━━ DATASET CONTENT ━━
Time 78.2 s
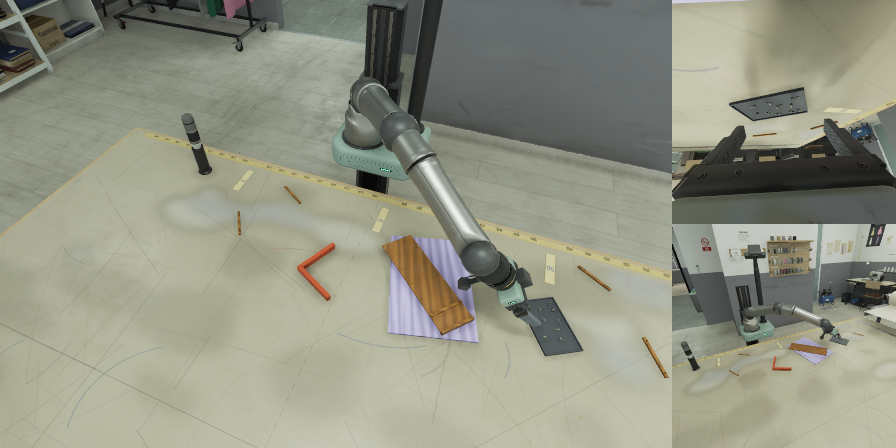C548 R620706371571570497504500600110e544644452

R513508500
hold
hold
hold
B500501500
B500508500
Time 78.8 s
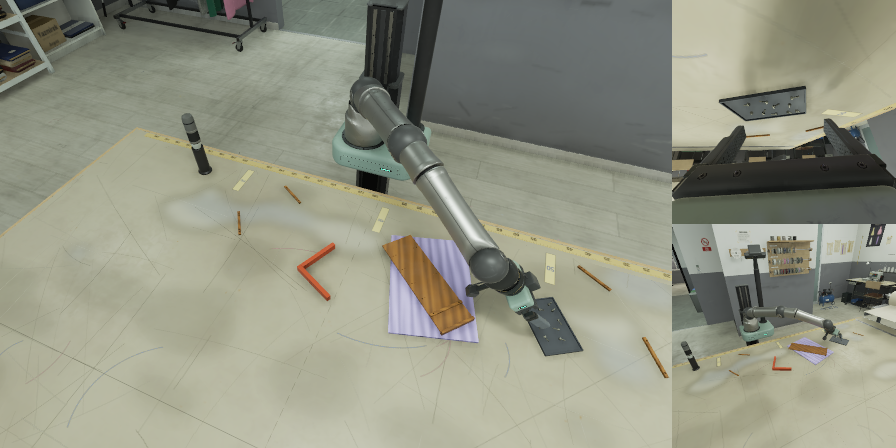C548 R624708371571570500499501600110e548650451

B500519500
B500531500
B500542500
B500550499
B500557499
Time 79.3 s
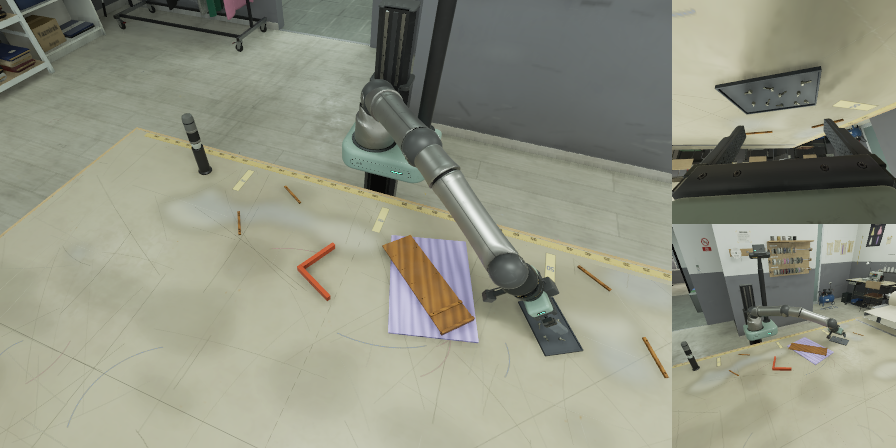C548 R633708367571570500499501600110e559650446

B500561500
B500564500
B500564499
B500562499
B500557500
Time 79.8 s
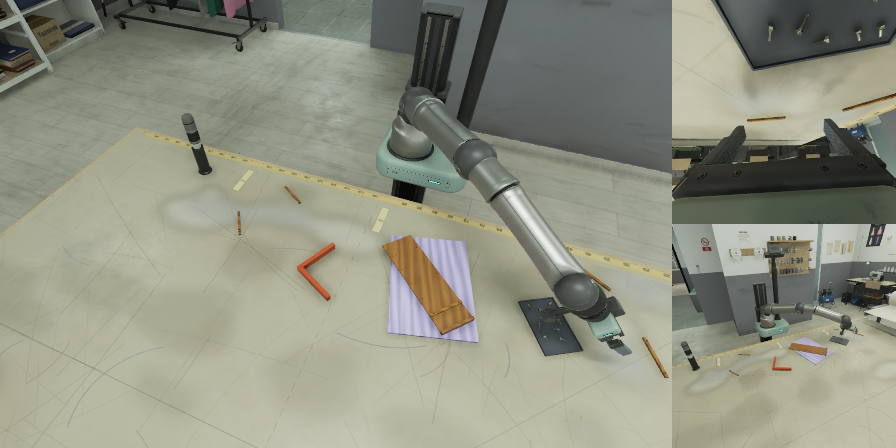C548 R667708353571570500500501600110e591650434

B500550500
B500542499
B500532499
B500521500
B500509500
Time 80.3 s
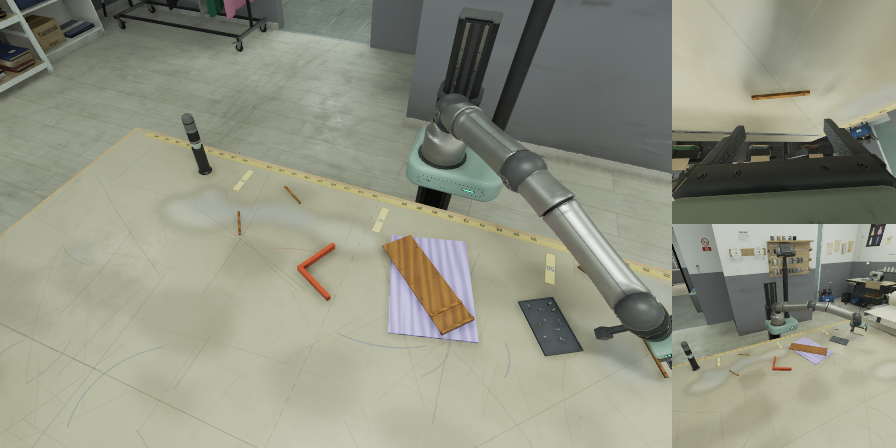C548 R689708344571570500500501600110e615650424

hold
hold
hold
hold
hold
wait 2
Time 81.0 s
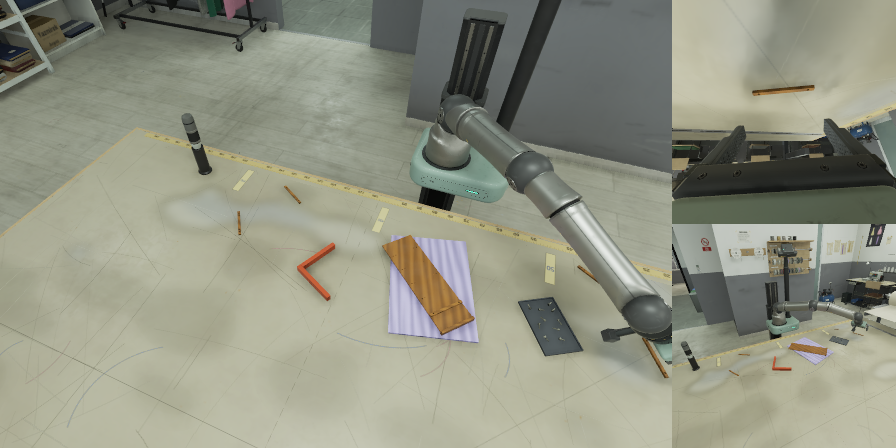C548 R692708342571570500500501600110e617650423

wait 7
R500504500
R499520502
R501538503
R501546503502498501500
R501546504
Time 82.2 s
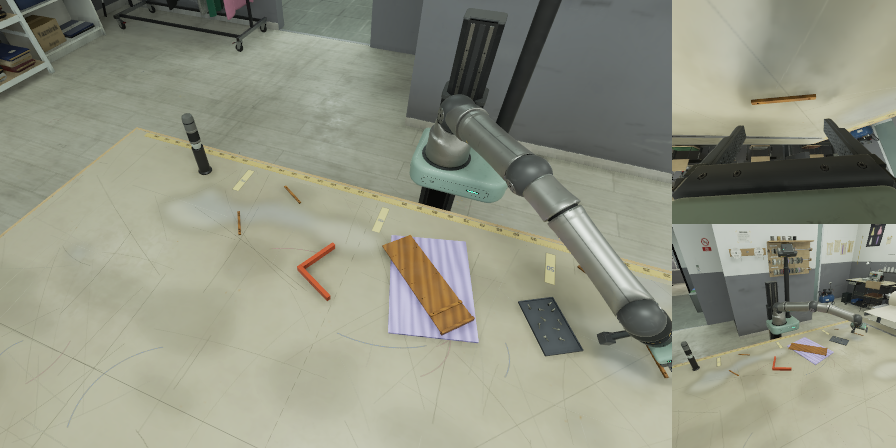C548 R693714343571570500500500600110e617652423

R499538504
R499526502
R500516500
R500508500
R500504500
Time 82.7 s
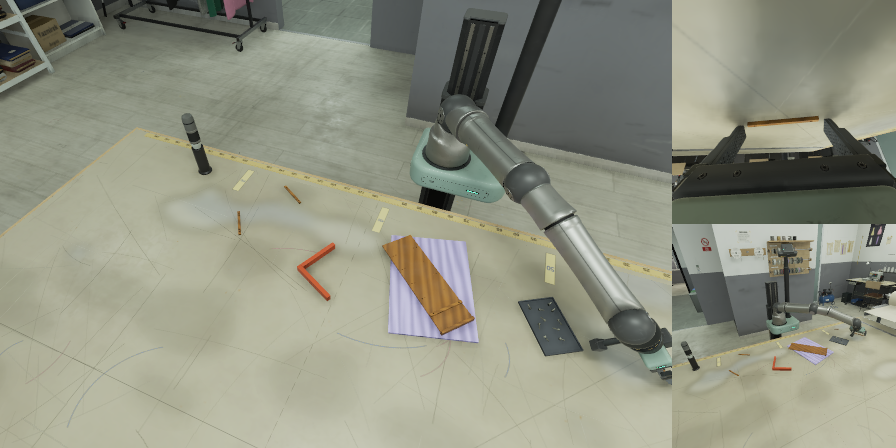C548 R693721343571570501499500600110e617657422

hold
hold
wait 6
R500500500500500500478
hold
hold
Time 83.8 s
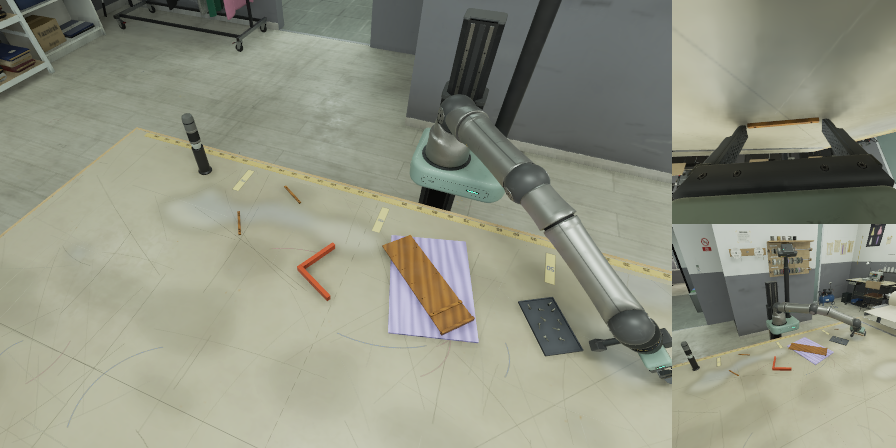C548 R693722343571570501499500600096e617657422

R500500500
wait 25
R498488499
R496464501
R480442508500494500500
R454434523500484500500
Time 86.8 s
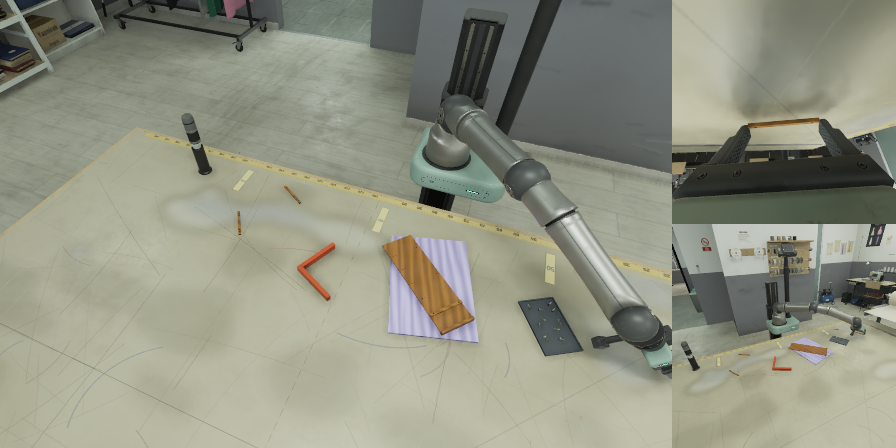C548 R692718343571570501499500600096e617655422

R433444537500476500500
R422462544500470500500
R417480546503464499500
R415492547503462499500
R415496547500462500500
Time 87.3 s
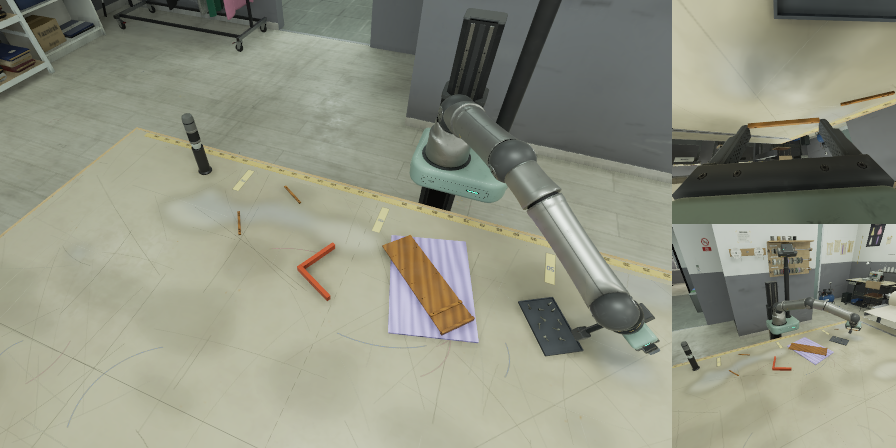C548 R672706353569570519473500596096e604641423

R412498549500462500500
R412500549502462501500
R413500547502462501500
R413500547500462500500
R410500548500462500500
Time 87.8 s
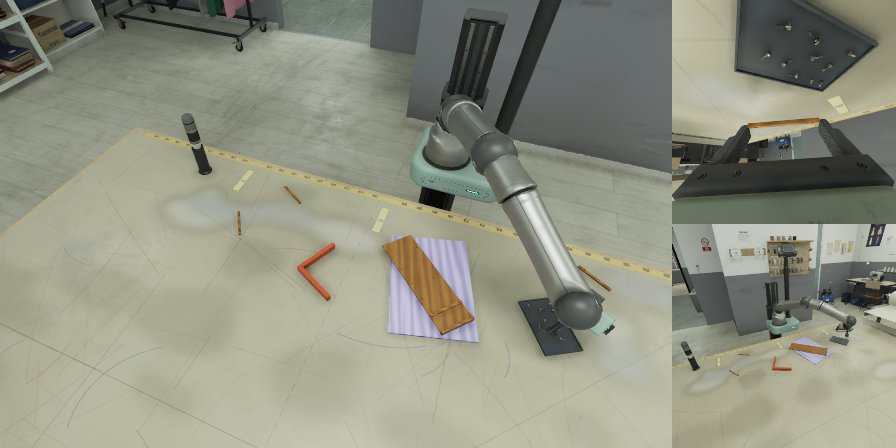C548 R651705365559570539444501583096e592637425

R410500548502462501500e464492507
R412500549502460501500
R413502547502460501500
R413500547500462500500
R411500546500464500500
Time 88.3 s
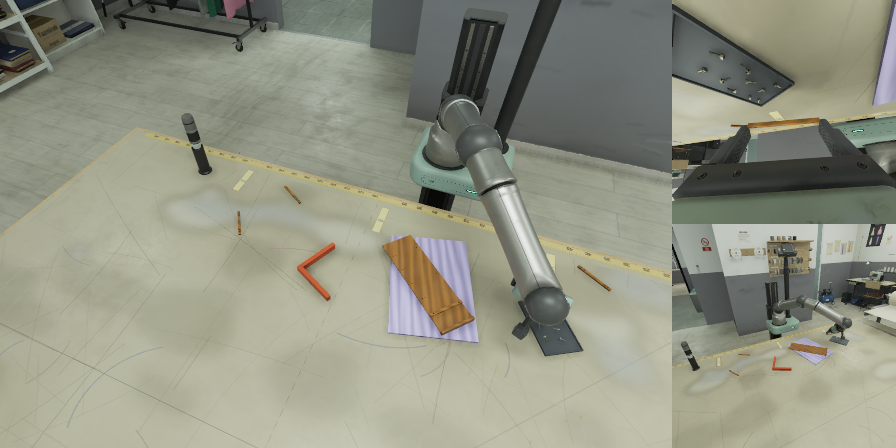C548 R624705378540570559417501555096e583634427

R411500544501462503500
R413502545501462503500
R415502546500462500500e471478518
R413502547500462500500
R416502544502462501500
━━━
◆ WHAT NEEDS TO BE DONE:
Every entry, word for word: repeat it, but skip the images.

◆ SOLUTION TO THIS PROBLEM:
Time 78.2 s
C548 R620706371571570497504500600110e544644452

R513508500
hold
hold
hold
B500501500
B500508500
Time 78.8 s
C548 R624708371571570500499501600110e548650451

B500519500
B500531500
B500542500
B500550499
B500557499
Time 79.3 s
C548 R633708367571570500499501600110e559650446

B500561500
B500564500
B500564499
B500562499
B500557500
Time 79.8 s
C548 R667708353571570500500501600110e591650434

B500550500
B500542499
B500532499
B500521500
B500509500
Time 80.3 s
C548 R689708344571570500500501600110e615650424

hold
hold
hold
hold
hold
wait 2
Time 81.0 s
C548 R692708342571570500500501600110e617650423

wait 7
R500504500
R499520502
R501538503
R501546503502498501500
R501546504
Time 82.2 s
C548 R693714343571570500500500600110e617652423

R499538504
R499526502
R500516500
R500508500
R500504500
Time 82.7 s
C548 R693721343571570501499500600110e617657422

hold
hold
wait 6
R500500500500500500478
hold
hold
Time 83.8 s
C548 R693722343571570501499500600096e617657422

R500500500
wait 25
R498488499
R496464501
R480442508500494500500
R454434523500484500500
Time 86.8 s
C548 R692718343571570501499500600096e617655422

R433444537500476500500
R422462544500470500500
R417480546503464499500
R415492547503462499500
R415496547500462500500
Time 87.3 s
C548 R672706353569570519473500596096e604641423

R412498549500462500500
R412500549502462501500
R413500547502462501500
R413500547500462500500
R410500548500462500500
Time 87.8 s
C548 R651705365559570539444501583096e592637425

R410500548502462501500e464492507
R412500549502460501500
R413502547502460501500
R413500547500462500500
R411500546500464500500
Time 88.3 s
C548 R624705378540570559417501555096e583634427

R411500544501462503500
R413502545501462503500
R415502546500462500500e471478518
R413502547500462500500
R416502544502462501500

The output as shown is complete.